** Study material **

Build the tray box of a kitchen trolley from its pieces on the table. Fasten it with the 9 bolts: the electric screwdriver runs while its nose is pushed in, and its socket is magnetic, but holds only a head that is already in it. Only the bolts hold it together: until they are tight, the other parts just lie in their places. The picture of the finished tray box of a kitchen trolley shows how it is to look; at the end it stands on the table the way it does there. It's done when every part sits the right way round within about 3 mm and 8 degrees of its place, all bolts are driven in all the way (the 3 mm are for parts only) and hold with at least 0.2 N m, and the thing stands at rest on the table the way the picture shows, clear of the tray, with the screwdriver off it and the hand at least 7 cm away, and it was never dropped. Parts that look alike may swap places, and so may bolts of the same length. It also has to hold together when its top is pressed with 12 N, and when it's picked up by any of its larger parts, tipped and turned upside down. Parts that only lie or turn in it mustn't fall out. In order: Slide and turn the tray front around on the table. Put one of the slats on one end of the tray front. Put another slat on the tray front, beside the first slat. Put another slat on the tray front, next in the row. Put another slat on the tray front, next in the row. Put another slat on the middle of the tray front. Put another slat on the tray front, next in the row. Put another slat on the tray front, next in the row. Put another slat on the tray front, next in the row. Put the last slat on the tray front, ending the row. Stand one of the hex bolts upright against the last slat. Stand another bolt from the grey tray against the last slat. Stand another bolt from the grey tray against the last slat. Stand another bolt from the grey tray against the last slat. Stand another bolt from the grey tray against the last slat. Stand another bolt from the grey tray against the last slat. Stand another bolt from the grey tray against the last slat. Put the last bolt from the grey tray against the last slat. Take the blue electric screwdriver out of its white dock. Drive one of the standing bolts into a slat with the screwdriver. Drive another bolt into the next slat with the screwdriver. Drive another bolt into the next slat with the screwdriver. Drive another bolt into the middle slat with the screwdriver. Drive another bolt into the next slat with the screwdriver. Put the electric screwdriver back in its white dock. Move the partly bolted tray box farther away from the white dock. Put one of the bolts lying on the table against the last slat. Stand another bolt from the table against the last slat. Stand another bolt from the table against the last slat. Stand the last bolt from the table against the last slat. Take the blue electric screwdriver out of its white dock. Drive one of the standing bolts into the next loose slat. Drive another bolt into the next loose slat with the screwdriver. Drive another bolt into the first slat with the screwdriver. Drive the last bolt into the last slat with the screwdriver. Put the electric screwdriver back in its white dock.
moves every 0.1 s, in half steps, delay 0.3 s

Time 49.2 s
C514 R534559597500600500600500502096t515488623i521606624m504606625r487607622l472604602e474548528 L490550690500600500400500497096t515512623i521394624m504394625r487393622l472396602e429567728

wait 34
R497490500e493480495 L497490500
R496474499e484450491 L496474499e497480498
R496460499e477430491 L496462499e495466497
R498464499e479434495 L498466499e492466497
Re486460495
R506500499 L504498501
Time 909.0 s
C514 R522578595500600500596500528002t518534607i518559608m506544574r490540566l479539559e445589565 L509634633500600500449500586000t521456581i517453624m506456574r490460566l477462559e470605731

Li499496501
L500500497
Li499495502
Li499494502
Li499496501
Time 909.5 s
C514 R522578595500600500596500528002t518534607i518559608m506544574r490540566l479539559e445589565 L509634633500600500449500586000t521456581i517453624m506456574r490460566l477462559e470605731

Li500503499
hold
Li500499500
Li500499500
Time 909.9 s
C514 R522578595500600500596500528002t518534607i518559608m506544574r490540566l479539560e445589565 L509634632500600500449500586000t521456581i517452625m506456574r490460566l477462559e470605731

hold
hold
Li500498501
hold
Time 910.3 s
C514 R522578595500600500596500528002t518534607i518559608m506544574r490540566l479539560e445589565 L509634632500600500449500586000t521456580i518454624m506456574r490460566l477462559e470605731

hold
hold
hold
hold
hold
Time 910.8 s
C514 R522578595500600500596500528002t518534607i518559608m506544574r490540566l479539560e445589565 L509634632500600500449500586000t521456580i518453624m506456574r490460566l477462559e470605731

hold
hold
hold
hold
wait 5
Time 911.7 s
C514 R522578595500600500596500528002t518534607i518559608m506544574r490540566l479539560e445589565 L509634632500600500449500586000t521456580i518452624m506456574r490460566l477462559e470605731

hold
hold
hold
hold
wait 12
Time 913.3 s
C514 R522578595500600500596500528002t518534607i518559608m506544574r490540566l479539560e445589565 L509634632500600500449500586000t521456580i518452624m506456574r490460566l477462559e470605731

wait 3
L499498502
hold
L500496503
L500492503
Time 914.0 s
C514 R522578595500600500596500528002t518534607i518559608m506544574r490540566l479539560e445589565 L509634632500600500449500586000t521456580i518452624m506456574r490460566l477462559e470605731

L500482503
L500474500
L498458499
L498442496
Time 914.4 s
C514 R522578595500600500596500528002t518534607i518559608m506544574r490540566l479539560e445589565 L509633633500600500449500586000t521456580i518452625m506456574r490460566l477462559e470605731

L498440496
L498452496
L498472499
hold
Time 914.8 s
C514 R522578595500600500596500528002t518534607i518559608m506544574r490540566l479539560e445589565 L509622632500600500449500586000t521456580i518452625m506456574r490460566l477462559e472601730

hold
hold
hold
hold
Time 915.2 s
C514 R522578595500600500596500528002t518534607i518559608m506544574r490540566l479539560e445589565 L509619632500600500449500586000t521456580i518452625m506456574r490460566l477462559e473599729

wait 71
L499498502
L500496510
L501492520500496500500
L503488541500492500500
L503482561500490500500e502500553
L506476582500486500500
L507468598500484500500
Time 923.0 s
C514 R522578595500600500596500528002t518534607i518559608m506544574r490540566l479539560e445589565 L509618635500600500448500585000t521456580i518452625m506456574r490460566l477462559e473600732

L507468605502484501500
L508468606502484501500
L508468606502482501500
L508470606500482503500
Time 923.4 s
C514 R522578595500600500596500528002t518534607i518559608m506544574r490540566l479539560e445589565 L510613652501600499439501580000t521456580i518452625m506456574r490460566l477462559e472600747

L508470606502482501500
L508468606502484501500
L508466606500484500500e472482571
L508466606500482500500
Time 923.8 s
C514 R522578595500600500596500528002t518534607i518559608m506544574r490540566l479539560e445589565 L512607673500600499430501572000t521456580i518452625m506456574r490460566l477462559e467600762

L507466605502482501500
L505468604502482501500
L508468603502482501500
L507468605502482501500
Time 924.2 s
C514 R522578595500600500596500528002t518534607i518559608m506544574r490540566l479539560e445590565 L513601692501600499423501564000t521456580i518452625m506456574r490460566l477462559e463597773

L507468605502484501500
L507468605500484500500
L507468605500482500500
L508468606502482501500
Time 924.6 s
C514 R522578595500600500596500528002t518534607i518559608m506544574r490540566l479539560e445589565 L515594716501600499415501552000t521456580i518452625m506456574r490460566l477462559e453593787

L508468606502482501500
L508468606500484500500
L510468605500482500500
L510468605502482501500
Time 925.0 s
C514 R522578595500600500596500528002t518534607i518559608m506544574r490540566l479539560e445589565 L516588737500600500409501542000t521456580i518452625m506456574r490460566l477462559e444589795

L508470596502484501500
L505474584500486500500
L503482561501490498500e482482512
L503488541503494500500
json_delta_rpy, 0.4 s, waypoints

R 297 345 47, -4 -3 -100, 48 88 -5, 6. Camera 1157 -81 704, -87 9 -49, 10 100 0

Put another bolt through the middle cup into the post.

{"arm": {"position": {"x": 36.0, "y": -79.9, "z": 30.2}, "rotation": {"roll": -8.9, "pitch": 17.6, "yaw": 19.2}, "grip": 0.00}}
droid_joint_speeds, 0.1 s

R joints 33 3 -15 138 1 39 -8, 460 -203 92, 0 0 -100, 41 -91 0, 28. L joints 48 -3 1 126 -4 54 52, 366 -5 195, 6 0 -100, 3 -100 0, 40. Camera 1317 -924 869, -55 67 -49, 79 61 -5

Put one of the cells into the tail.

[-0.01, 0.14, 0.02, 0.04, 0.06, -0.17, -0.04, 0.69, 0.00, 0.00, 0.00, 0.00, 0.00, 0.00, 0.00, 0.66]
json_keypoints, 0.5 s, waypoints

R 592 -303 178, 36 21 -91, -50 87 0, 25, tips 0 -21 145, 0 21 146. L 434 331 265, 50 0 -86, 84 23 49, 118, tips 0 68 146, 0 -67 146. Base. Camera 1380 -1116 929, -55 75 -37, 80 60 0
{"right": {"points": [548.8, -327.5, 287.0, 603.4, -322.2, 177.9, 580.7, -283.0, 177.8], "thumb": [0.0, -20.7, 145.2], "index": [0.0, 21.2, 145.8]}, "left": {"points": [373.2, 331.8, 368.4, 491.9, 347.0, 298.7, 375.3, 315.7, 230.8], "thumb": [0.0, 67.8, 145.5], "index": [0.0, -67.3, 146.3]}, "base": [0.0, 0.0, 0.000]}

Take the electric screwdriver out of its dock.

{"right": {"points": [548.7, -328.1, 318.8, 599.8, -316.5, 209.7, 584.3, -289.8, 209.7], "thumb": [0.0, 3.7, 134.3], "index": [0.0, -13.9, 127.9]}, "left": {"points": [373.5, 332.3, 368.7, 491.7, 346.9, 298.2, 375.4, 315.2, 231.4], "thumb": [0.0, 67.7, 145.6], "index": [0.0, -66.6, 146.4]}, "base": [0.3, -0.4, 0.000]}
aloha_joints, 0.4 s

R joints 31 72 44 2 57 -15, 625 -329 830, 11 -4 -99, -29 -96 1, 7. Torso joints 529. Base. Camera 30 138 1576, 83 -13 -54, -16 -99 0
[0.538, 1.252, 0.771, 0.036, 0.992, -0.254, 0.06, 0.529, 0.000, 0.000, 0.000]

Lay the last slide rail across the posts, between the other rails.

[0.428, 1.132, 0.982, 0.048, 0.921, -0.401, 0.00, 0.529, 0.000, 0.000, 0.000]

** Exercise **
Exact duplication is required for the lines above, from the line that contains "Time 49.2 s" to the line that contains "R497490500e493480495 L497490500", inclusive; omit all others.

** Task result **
Time 49.2 s
C514 R534559597500600500600500502096t515488623i521606624m504606625r487607622l472604602e474548528 L490550690500600500400500497096t515512623i521394624m504394625r487393622l472396602e429567728

wait 34
R497490500e493480495 L497490500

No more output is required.